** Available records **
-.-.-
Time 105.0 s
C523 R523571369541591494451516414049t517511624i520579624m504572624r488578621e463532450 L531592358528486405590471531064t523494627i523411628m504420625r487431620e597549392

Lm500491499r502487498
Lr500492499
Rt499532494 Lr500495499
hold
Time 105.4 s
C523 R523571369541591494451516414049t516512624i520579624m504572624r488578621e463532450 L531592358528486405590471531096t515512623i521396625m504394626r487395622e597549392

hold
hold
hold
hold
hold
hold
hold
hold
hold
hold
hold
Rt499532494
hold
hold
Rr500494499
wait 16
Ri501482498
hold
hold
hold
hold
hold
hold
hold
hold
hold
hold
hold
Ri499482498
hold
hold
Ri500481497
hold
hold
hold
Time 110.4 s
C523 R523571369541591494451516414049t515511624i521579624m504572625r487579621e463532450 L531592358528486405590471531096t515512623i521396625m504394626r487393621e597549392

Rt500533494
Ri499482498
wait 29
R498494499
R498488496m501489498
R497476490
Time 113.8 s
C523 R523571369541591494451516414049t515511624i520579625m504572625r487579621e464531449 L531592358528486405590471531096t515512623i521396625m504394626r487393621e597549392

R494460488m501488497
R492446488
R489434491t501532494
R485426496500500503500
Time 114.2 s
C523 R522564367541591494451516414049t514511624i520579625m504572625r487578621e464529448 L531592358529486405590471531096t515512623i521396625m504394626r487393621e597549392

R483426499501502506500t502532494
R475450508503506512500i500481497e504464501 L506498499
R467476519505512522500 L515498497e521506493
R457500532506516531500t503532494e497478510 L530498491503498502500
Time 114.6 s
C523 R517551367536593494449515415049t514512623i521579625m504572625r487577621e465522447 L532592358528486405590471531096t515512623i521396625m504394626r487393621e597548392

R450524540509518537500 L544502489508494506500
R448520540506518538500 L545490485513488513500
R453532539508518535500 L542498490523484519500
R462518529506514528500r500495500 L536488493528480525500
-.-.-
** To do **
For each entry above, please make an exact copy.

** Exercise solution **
Time 105.0 s
C523 R523571369541591494451516414049t517511624i520579624m504572624r488578621e463532450 L531592358528486405590471531064t523494627i523411628m504420625r487431620e597549392

Lm500491499r502487498
Lr500492499
Rt499532494 Lr500495499
hold
Time 105.4 s
C523 R523571369541591494451516414049t516512624i520579624m504572624r488578621e463532450 L531592358528486405590471531096t515512623i521396625m504394626r487395622e597549392

hold
hold
hold
hold
hold
hold
hold
hold
hold
hold
hold
Rt499532494
hold
hold
Rr500494499
wait 16
Ri501482498
hold
hold
hold
hold
hold
hold
hold
hold
hold
hold
hold
Ri499482498
hold
hold
Ri500481497
hold
hold
hold
Time 110.4 s
C523 R523571369541591494451516414049t515511624i521579624m504572625r487579621e463532450 L531592358528486405590471531096t515512623i521396625m504394626r487393621e597549392

Rt500533494
Ri499482498
wait 29
R498494499
R498488496m501489498
R497476490
Time 113.8 s
C523 R523571369541591494451516414049t515511624i520579625m504572625r487579621e464531449 L531592358528486405590471531096t515512623i521396625m504394626r487393621e597549392

R494460488m501488497
R492446488
R489434491t501532494
R485426496500500503500
Time 114.2 s
C523 R522564367541591494451516414049t514511624i520579625m504572625r487578621e464529448 L531592358529486405590471531096t515512623i521396625m504394626r487393621e597549392

R483426499501502506500t502532494
R475450508503506512500i500481497e504464501 L506498499
R467476519505512522500 L515498497e521506493
R457500532506516531500t503532494e497478510 L530498491503498502500
Time 114.6 s
C523 R517551367536593494449515415049t514512623i521579625m504572625r487577621e465522447 L532592358528486405590471531096t515512623i521396625m504394626r487393621e597548392

R450524540509518537500 L544502489508494506500
R448520540506518538500 L545490485513488513500
R453532539508518535500 L542498490523484519500
R462518529506514528500r500495500 L536488493528480525500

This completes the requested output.